Dollar General delivery becomes a major sales driver, subscription test ahead
More than 80% of Dollar General delivery orders now arrive in an hour or less, with 40% under 30 minutes, turning stores into fast-turn fulfillment sites.

Dollar General’s delivery business has grown into a store-level operating issue, not just an add-on for customers who want groceries and essentials fast. More than 80% of delivery orders are now fulfilled from stores in one hour or less, and 40% land in under 30 minutes, which means the clock on a delivery order now starts inside the store, not on the road.
That speed matters because delivery is already contributing to sales. The company said delivery added about 70 basis points to its 2% comparable sales growth in the first quarter, a sign that the channel is helping move the needle rather than just absorbing spare capacity. For store teams, that changes the daily rhythm. A store is no longer just filling shelves and ringing registers. It is also a fulfillment hub, with workers having to pick items, pack orders, stage them quickly, and keep inventory data accurate enough for the system to promise what the store actually has.

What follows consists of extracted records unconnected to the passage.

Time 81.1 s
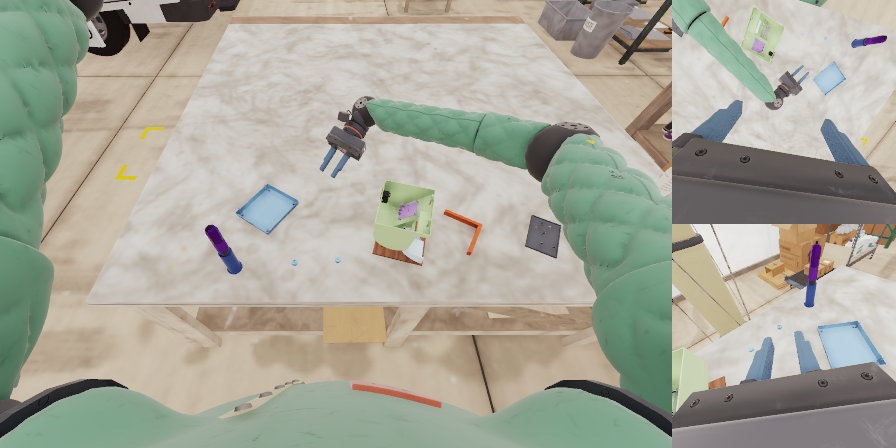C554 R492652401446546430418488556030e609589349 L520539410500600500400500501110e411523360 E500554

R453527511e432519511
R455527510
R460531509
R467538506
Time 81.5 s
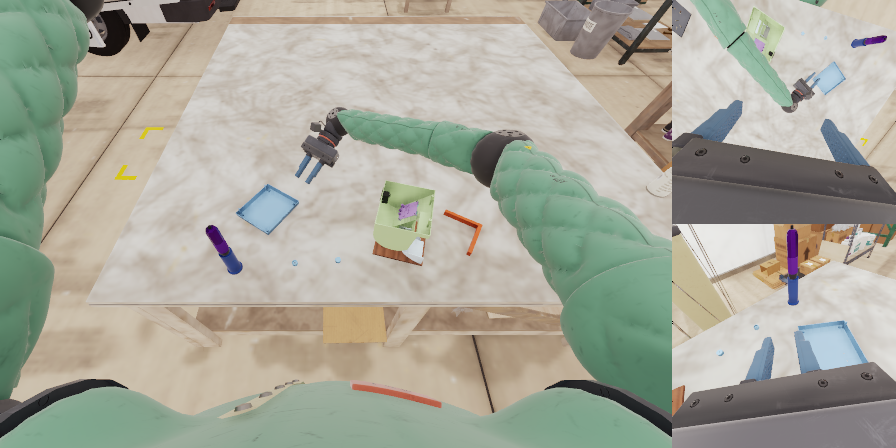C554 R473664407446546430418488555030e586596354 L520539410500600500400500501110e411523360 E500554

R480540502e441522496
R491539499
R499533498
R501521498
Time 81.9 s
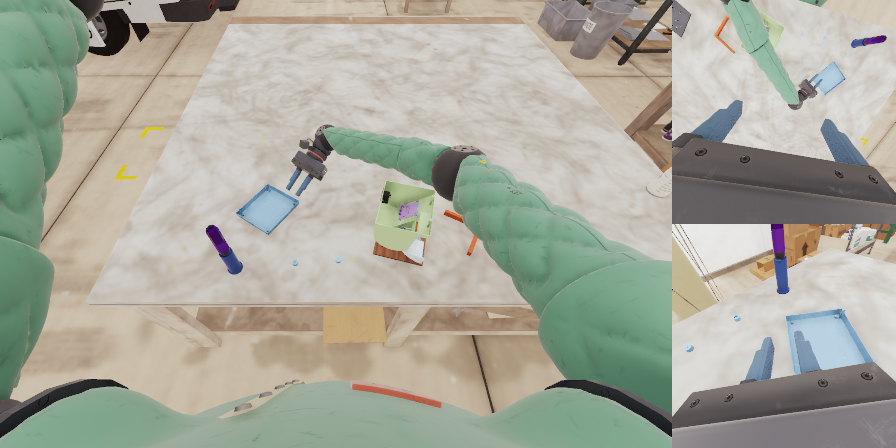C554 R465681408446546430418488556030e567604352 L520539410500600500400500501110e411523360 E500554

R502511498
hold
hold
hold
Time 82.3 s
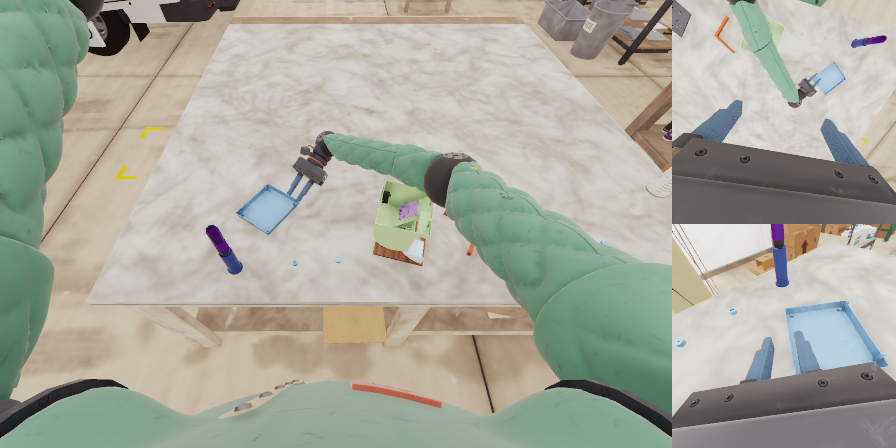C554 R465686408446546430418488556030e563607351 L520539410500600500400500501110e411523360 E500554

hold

The scale of the rollout makes the pressure more likely to show up in ordinary shifts. Dollar General expanded MyDG Delivery from roughly 75 stores in 2024 to about 18,000 stores by the end of the first quarter of 2026. That kind of jump means delivery is no longer a pilot in a few markets. It is part of the operating model across the chain, which raises the stakes for back-room organization, shelf accuracy, and labor allocation when the same store is also handling freight, checkout, recovery, and customer questions.
A faster delivery mix can also complicate the work associates already juggle. When a store has to keep items available for quick fulfillment, a misplaced case, a bad on-hand count, or a crowded back room can slow down orders and create misses that show up as service failures. District managers will likely see delivery performance folded more tightly into the definition of a well-run store, alongside labor use, out-of-stocks, and customer service.
Dollar General said it plans to pilot a delivery subscription later this year, which could push the channel even deeper into the store's day-to-day operations. If customers order more often, or use the service as a regular habit, store teams will feel it in tighter picking routines, more pressure on inventory accuracy, and a stronger expectation that the right product is in the right place when the order hits the screen.